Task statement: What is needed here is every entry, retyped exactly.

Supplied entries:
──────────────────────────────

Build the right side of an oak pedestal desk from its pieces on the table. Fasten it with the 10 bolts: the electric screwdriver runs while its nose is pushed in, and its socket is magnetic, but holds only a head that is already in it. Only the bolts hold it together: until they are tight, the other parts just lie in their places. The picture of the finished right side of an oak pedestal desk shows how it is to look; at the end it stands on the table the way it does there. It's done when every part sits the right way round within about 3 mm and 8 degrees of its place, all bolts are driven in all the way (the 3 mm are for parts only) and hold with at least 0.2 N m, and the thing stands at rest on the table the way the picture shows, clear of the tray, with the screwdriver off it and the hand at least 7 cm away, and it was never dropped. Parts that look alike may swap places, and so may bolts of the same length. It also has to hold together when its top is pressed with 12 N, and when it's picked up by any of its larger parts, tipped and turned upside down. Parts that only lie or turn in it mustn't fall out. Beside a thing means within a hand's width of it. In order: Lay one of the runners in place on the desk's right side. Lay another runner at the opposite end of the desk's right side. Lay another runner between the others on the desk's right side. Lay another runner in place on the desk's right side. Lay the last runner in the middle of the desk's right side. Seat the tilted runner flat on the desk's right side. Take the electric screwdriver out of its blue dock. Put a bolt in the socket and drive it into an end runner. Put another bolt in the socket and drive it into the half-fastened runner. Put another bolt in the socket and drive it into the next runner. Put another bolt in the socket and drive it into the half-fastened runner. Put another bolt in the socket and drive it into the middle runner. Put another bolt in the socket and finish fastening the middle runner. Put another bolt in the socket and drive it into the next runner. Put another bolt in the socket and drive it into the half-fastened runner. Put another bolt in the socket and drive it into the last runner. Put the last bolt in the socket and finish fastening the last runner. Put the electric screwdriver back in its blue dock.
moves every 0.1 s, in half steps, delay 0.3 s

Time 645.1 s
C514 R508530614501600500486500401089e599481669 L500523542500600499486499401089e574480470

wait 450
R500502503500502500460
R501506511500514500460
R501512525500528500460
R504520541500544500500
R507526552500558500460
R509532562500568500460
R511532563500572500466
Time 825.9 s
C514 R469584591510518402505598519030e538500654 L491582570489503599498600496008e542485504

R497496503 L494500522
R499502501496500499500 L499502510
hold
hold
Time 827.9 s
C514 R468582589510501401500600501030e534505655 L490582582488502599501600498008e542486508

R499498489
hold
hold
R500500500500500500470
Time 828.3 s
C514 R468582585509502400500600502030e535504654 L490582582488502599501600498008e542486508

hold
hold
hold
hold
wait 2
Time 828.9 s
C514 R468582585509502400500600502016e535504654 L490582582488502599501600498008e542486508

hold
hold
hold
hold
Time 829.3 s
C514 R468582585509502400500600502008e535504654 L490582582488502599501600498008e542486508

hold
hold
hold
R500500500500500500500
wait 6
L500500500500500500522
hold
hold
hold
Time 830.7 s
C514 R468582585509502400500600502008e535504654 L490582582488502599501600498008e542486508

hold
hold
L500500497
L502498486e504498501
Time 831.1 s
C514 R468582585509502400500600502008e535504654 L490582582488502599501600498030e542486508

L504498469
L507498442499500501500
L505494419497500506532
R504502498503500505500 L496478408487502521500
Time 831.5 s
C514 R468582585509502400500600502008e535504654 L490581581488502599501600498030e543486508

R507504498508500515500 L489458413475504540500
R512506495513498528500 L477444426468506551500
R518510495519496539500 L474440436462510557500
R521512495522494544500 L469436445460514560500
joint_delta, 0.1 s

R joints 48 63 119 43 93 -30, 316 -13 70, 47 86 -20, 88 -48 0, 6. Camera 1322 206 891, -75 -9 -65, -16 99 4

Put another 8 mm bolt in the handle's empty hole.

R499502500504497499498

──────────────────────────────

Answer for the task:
Build the right side of an oak pedestal desk from its pieces on the table. Fasten it with the 10 bolts: the electric screwdriver runs while its nose is pushed in, and its socket is magnetic, but holds only a head that is already in it. Only the bolts hold it together: until they are tight, the other parts just lie in their places. The picture of the finished right side of an oak pedestal desk shows how it is to look; at the end it stands on the table the way it does there. It's done when every part sits the right way round within about 3 mm and 8 degrees of its place, all bolts are driven in all the way (the 3 mm are for parts only) and hold with at least 0.2 N m, and the thing stands at rest on the table the way the picture shows, clear of the tray, with the screwdriver off it and the hand at least 7 cm away, and it was never dropped. Parts that look alike may swap places, and so may bolts of the same length. It also has to hold together when its top is pressed with 12 N, and when it's picked up by any of its larger parts, tipped and turned upside down. Parts that only lie or turn in it mustn't fall out. Beside a thing means within a hand's width of it. In order: Lay one of the runners in place on the desk's right side. Lay another runner at the opposite end of the desk's right side. Lay another runner between the others on the desk's right side. Lay another runner in place on the desk's right side. Lay the last runner in the middle of the desk's right side. Seat the tilted runner flat on the desk's right side. Take the electric screwdriver out of its blue dock. Put a bolt in the socket and drive it into an end runner. Put another bolt in the socket and drive it into the half-fastened runner. Put another bolt in the socket and drive it into the next runner. Put another bolt in the socket and drive it into the half-fastened runner. Put another bolt in the socket and drive it into the middle runner. Put another bolt in the socket and finish fastening the middle runner. Put another bolt in the socket and drive it into the next runner. Put another bolt in the socket and drive it into the half-fastened runner. Put another bolt in the socket and drive it into the last runner. Put the last bolt in the socket and finish fastening the last runner. Put the electric screwdriver back in its blue dock.
moves every 0.1 s, in half steps, delay 0.3 s

Time 645.1 s
C514 R508530614501600500486500401089e599481669 L500523542500600499486499401089e574480470

wait 450
R500502503500502500460
R501506511500514500460
R501512525500528500460
R504520541500544500500
R507526552500558500460
R509532562500568500460
R511532563500572500466
Time 825.9 s
C514 R469584591510518402505598519030e538500654 L491582570489503599498600496008e542485504

R497496503 L494500522
R499502501496500499500 L499502510
hold
hold
Time 827.9 s
C514 R468582589510501401500600501030e534505655 L490582582488502599501600498008e542486508

R499498489
hold
hold
R500500500500500500470
Time 828.3 s
C514 R468582585509502400500600502030e535504654 L490582582488502599501600498008e542486508

hold
hold
hold
hold
wait 2
Time 828.9 s
C514 R468582585509502400500600502016e535504654 L490582582488502599501600498008e542486508

hold
hold
hold
hold
Time 829.3 s
C514 R468582585509502400500600502008e535504654 L490582582488502599501600498008e542486508

hold
hold
hold
R500500500500500500500
wait 6
L500500500500500500522
hold
hold
hold
Time 830.7 s
C514 R468582585509502400500600502008e535504654 L490582582488502599501600498008e542486508

hold
hold
L500500497
L502498486e504498501
Time 831.1 s
C514 R468582585509502400500600502008e535504654 L490582582488502599501600498030e542486508

L504498469
L507498442499500501500
L505494419497500506532
R504502498503500505500 L496478408487502521500
Time 831.5 s
C514 R468582585509502400500600502008e535504654 L490581581488502599501600498030e543486508

R507504498508500515500 L489458413475504540500
R512506495513498528500 L477444426468506551500
R518510495519496539500 L474440436462510557500
R521512495522494544500 L469436445460514560500
joint_delta, 0.1 s

R joints 48 63 119 43 93 -30, 316 -13 70, 47 86 -20, 88 -48 0, 6. Camera 1322 206 891, -75 -9 -65, -16 99 4

Put another 8 mm bolt in the handle's empty hole.

R499502500504497499498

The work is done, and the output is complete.